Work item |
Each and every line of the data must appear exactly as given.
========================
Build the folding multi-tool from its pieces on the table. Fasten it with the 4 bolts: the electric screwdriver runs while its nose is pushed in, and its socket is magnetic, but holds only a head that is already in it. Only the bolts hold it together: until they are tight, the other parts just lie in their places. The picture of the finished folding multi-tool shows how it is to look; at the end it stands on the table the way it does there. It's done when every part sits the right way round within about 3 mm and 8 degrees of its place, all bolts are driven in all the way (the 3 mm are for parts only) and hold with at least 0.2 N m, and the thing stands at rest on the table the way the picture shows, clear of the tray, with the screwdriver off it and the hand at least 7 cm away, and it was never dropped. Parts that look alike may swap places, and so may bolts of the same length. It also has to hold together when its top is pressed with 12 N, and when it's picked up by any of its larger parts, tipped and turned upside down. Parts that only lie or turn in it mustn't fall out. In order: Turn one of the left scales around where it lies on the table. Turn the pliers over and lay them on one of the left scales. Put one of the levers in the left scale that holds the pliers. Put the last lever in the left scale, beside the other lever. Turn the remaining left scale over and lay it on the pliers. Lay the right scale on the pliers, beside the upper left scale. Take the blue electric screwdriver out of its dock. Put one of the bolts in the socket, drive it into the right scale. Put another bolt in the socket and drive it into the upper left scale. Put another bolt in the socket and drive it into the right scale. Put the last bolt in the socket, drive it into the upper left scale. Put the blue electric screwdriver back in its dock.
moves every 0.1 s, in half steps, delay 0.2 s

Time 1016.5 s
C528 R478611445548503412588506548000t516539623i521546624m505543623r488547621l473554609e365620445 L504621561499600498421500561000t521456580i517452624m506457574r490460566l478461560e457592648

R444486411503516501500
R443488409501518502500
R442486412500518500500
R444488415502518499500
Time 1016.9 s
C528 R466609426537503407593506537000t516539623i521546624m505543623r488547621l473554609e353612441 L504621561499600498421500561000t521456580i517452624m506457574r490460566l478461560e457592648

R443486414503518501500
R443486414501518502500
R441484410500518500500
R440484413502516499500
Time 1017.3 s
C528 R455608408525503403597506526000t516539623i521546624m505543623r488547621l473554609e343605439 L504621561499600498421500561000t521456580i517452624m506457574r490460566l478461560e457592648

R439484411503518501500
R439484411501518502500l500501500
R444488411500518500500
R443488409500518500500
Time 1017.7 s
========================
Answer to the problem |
Build the folding multi-tool from its pieces on the table. Fasten it with the 4 bolts: the electric screwdriver runs while its nose is pushed in, and its socket is magnetic, but holds only a head that is already in it. Only the bolts hold it together: until they are tight, the other parts just lie in their places. The picture of the finished folding multi-tool shows how it is to look; at the end it stands on the table the way it does there. It's done when every part sits the right way round within about 3 mm and 8 degrees of its place, all bolts are driven in all the way (the 3 mm are for parts only) and hold with at least 0.2 N m, and the thing stands at rest on the table the way the picture shows, clear of the tray, with the screwdriver off it and the hand at least 7 cm away, and it was never dropped. Parts that look alike may swap places, and so may bolts of the same length. It also has to hold together when its top is pressed with 12 N, and when it's picked up by any of its larger parts, tipped and turned upside down. Parts that only lie or turn in it mustn't fall out. In order: Turn one of the left scales around where it lies on the table. Turn the pliers over and lay them on one of the left scales. Put one of the levers in the left scale that holds the pliers. Put the last lever in the left scale, beside the other lever. Turn the remaining left scale over and lay it on the pliers. Lay the right scale on the pliers, beside the upper left scale. Take the blue electric screwdriver out of its dock. Put one of the bolts in the socket, drive it into the right scale. Put another bolt in the socket and drive it into the upper left scale. Put another bolt in the socket and drive it into the right scale. Put the last bolt in the socket, drive it into the upper left scale. Put the blue electric screwdriver back in its dock.
moves every 0.1 s, in half steps, delay 0.2 s

Time 1016.5 s
C528 R478611445548503412588506548000t516539623i521546624m505543623r488547621l473554609e365620445 L504621561499600498421500561000t521456580i517452624m506457574r490460566l478461560e457592648

R444486411503516501500
R443488409501518502500
R442486412500518500500
R444488415502518499500
Time 1016.9 s
C528 R466609426537503407593506537000t516539623i521546624m505543623r488547621l473554609e353612441 L504621561499600498421500561000t521456580i517452624m506457574r490460566l478461560e457592648

R443486414503518501500
R443486414501518502500
R441484410500518500500
R440484413502516499500
Time 1017.3 s
C528 R455608408525503403597506526000t516539623i521546624m505543623r488547621l473554609e343605439 L504621561499600498421500561000t521456580i517452624m506457574r490460566l478461560e457592648

R439484411503518501500
R439484411501518502500l500501500
R444488411500518500500
R443488409500518500500
Time 1017.7 s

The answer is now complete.